I think it should be the opposite. Why? Everybody that has a different tab size will see text that is screwed up in the case of mixed tabs/spaces. Still in the 21st century there is a lot of files using tabs and spaces mixed together and still everybody prefers a different meaning of a tab in terms of spaces. This looks awful and the only way out it not using tabs from my point of view.
Well, "tab" and "4 spaces" are not the same thing, actually tab has no "meaning in terms of spaces" at all. The meaning of a tab is "indent one level". This may
visually appear to be the same as 4 or 8 spaces, or it may look like 5.35 spaces, or any other possible value. In any case, it does not have any such meaning.
Quite bluntly said, you want to forfeit the semantically correct thing in all your sources even though you know it's wrong because there are some people on this planet who are too stupid to do it right in
their sources. That doesn't seem like a good solution to me
But well, I guess it depends on what you do and what/who you have to work with.

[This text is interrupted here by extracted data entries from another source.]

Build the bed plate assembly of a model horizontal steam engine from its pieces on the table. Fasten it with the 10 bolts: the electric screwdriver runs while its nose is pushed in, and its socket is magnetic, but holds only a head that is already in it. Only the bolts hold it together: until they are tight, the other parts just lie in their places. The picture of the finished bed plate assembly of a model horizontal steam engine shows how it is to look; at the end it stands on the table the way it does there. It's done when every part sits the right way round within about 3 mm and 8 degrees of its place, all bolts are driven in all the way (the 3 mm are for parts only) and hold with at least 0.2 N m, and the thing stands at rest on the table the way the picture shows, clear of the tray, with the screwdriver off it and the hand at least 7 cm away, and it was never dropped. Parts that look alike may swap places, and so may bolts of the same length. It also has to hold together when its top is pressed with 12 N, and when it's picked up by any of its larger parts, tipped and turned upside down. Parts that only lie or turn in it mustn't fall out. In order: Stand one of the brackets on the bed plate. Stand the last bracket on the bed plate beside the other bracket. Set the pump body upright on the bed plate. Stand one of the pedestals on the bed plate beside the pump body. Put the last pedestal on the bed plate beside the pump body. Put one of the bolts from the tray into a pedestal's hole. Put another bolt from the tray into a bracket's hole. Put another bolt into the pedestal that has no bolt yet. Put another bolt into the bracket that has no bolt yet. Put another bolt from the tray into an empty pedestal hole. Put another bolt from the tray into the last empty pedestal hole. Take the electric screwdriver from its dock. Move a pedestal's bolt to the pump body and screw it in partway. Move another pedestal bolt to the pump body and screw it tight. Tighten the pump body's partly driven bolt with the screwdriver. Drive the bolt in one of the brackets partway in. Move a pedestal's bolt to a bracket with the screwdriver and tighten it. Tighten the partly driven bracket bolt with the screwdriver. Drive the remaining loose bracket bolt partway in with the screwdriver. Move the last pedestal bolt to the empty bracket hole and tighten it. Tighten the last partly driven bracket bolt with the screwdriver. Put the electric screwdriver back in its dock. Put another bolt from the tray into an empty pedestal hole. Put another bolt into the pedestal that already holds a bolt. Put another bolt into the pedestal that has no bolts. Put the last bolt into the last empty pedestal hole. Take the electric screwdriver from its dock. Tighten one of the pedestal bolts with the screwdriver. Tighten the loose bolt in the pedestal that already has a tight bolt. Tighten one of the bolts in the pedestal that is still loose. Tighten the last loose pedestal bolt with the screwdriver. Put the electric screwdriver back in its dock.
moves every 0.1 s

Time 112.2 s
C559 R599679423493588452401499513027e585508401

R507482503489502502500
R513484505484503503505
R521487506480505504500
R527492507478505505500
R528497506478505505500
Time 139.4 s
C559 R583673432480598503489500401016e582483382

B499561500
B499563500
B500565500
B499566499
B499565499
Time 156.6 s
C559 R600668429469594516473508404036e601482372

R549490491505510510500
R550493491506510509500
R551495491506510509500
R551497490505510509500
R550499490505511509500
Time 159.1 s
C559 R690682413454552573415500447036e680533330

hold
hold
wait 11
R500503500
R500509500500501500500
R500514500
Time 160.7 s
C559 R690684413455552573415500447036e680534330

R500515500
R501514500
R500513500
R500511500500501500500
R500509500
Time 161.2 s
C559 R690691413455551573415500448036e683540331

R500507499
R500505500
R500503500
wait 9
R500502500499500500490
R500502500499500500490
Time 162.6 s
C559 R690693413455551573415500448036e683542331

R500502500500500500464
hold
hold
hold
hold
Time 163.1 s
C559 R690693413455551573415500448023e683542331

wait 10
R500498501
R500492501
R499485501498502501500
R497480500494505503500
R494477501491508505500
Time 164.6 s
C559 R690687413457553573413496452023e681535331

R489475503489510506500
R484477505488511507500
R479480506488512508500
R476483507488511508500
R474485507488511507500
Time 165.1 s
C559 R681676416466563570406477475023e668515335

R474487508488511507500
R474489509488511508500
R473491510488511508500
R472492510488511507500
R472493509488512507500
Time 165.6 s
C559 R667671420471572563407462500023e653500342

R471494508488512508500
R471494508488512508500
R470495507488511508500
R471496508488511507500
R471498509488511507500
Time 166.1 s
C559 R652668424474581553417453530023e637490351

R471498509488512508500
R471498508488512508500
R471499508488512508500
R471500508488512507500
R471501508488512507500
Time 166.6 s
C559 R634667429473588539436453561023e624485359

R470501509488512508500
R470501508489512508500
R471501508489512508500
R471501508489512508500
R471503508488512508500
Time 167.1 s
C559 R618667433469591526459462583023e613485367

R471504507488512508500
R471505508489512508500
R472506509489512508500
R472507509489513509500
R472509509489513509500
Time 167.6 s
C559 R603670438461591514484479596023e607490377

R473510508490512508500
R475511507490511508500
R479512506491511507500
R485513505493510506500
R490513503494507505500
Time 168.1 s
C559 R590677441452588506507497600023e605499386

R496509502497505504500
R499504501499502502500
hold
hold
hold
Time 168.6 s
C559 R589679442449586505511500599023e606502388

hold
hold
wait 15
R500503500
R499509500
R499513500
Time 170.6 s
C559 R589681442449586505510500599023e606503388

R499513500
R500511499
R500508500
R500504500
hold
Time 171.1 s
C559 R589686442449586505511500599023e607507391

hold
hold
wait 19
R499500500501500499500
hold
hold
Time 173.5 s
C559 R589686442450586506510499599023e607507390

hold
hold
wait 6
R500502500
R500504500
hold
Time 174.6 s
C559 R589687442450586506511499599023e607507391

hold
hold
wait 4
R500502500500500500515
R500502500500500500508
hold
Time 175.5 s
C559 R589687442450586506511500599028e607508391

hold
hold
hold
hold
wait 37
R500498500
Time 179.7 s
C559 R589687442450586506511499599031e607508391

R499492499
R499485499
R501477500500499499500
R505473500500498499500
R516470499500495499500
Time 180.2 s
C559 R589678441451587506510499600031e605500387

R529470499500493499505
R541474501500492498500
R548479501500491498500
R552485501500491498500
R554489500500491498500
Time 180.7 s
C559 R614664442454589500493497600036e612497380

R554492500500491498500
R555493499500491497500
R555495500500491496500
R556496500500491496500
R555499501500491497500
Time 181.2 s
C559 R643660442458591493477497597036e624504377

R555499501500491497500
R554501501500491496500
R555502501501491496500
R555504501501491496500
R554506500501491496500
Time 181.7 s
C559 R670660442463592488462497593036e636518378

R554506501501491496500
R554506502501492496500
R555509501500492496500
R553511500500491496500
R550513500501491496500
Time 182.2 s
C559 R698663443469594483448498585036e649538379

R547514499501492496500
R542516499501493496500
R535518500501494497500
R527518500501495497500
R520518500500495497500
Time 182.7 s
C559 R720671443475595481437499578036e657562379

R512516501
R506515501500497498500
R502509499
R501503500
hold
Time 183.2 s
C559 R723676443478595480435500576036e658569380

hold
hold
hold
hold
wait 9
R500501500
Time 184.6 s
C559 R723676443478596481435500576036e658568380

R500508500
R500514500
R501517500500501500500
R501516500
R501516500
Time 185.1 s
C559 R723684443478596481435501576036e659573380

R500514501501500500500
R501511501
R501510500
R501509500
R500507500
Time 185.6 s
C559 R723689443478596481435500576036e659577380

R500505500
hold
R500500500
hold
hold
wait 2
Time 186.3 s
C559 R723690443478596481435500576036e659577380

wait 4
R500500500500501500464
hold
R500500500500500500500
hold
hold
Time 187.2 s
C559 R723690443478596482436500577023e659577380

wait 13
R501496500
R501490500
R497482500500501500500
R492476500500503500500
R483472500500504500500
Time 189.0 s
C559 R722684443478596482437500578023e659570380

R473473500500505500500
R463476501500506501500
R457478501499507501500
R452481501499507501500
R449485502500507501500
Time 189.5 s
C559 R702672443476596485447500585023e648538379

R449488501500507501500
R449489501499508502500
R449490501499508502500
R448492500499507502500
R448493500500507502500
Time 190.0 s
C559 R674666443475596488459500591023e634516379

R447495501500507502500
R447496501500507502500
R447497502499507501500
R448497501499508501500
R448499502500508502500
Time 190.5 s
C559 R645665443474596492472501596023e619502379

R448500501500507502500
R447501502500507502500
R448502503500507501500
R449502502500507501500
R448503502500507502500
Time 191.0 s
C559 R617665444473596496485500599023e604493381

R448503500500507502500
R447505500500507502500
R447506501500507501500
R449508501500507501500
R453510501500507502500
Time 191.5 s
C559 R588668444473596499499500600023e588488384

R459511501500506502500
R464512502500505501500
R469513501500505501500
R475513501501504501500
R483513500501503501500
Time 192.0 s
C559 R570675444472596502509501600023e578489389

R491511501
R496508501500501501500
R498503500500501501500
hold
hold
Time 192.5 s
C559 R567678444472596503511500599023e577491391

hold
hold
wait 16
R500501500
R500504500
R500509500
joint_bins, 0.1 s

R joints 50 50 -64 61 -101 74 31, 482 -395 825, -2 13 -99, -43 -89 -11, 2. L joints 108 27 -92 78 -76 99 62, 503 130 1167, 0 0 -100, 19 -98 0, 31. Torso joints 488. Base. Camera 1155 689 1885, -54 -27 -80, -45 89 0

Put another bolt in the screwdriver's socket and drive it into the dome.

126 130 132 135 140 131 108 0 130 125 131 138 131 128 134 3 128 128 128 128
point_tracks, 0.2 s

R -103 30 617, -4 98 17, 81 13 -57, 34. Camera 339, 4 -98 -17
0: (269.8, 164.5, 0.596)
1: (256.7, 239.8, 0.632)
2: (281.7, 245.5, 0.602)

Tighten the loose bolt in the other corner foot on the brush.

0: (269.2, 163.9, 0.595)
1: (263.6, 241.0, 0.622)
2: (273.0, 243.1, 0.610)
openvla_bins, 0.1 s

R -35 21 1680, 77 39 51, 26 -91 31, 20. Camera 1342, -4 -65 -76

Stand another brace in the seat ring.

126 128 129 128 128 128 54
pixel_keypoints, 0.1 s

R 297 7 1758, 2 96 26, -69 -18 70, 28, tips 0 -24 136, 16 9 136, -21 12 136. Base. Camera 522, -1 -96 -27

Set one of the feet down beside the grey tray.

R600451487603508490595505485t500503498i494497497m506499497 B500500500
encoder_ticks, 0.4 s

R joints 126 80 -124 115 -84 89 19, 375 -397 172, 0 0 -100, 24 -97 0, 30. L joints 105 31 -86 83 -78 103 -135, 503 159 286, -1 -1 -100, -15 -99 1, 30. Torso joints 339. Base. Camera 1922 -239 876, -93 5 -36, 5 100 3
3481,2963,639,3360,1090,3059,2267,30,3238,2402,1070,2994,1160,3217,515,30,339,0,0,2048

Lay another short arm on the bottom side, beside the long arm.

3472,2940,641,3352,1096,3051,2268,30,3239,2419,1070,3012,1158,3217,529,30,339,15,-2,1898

It is just my belief that supporting wrong behaviour is not going to change it, not in the 21st and not in the 22nd century.
Can explain?
If you create a source file under Windows and later edit it under Linux (and maybe under Windows again), you will have a source file of which some lines have CRLF and some have LF. Similar problems occur with Mac.
This doesn't matter a lot for you at first sight, since there is no visual difference in the editor. However, under some conditions, the results may be undesirable -- most notably, Subversion will fail to accept your file if you try to commit it.
If "consistent line endings" is turned on, the editor will make sure all endings are the same. If they are the same anyway, nothing is done, so there is no harm.